= Timothy Fish =

American novelist

Timothy Fish is a multi-genre author. He has written both fiction and non-fiction titles. His fiction titles are characterized by his unusual way of looking at the world in general. He is distinctive from other christian fiction authors in his apparent disdain for religion.

He lives in Texas and is a native of Zalma, Missouri.

== List of works by Timothy Fish ==
1. Church Website Design: A step by step approach (ISBN 1-4196-5971-5) - Church Website Design takes the reader through the step by step process of developing a church website. It begins by explaining the process of determining the needs the church has for a website.

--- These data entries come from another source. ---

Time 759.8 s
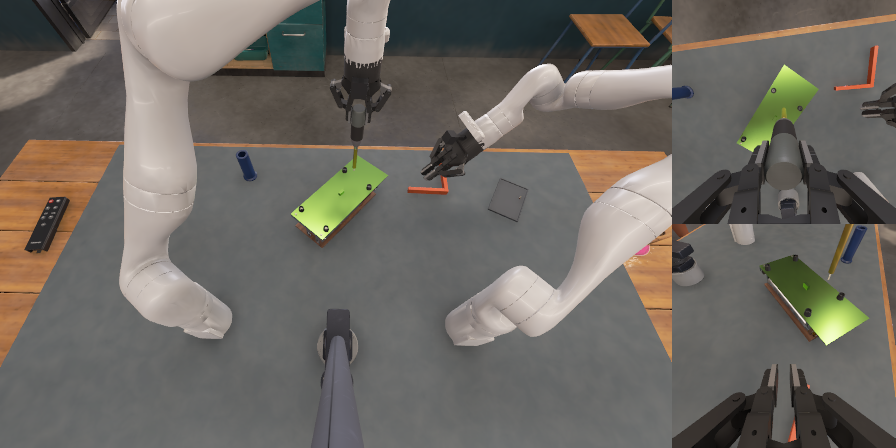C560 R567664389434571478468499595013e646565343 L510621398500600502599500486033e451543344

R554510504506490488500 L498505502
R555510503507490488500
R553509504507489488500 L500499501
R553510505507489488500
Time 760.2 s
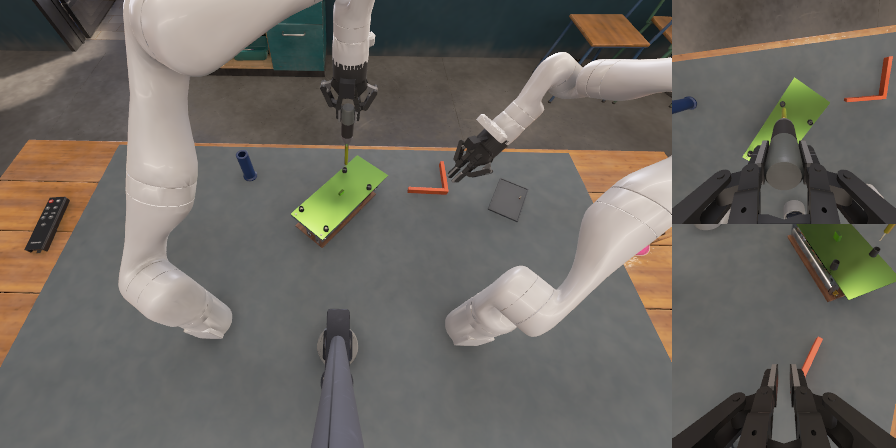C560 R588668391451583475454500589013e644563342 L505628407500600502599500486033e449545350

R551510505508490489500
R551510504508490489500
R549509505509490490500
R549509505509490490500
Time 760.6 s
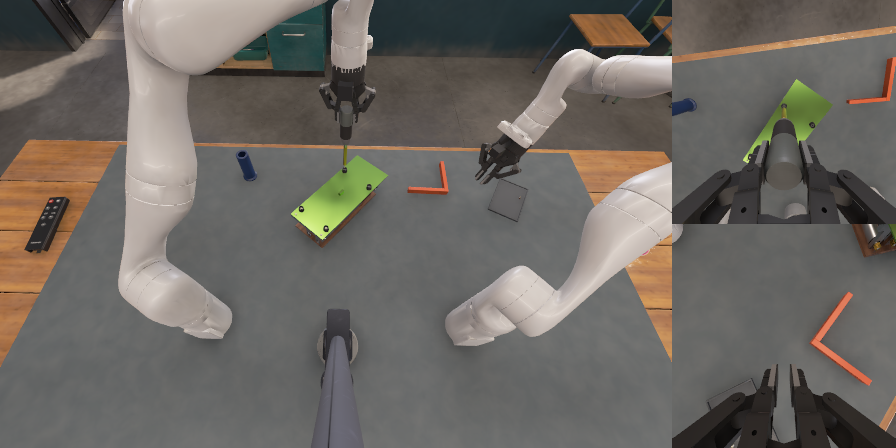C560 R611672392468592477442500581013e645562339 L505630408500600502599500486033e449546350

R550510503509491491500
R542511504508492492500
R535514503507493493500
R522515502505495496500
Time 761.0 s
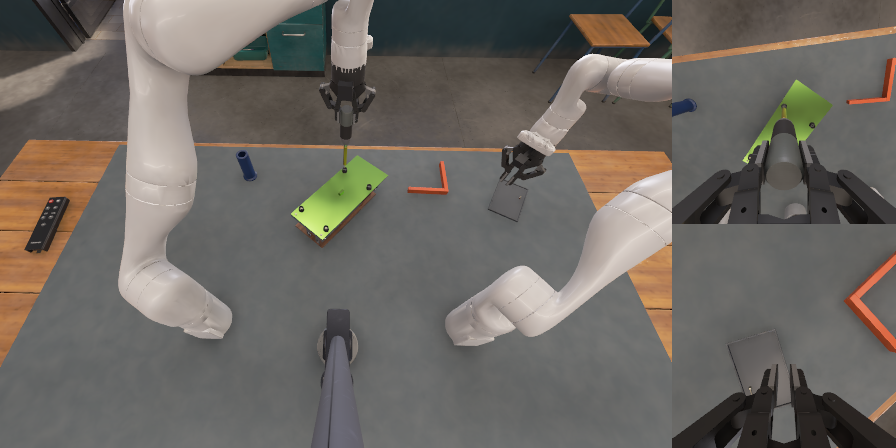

It then shows the reader how to start with a rough idea of what the website should look like and convert that into an attractive church website. The book also deals with coding and maintaining the website.
2. Searching for Mom (2007) (ISBN 1-4196-7039-5) - This novel is about a tomboy named Sara who uses an online dating service, pretending to be her Dad, to find him a wife and her a mother. When Sara meets Ellen everything seems to be going well. Ellen is everything Sara could want in a mother and they become friends but trouble comes when Sara tries to bring Ellen and her Dad together.
3. The Story Teller (a short story)
4. How to Become a Bible Character (2007) (ISBN 978-1-4196-8331-2) - This novel is about a youth minister who must teach a teenager who has one unmet goal. He wants to become a Bible character. The youth minister must point him in the right direction when he attempts the impossible.
5. For the Love of a Devil (2008) (ISBN 978-1-4392-1425-1 ) - This novel is inspired by the biblical account of Hosea. In this modern retelling of that story, a beleaguered English teacher, Geoff Mywell, longs for the love he once thought his wife had for him, but when she leaves him for another man, he isn't sure whether to give in to the relief of having her out of the house or be sorry that the marriage seems broken beyond repair. He goes after her as she moves from one man to the next and then returns to prostitution. Geoff must enter the darkness and pull her back or lose the woman he loves forever.
6. And Thy House (2009) (ISBN 978-1-4392-6871-1) - This novel is about a man who comes to salvation late in life and struggles to handle the consequences of the mistakes he made before.
7. Mother Not Wanted (2010) (ISBN 978-1-6129-5000-6) - This novel is about a woman who has illegally raised a girl as her own, but decides to return the girl to her family.
8. Book Cover Design Wizardry: For the Self-Publishing Author (ISBN 978-1-6129-5001-3) - This book, through 250 full color graphics and text, shows self-publishing authors how they can create covers for their books.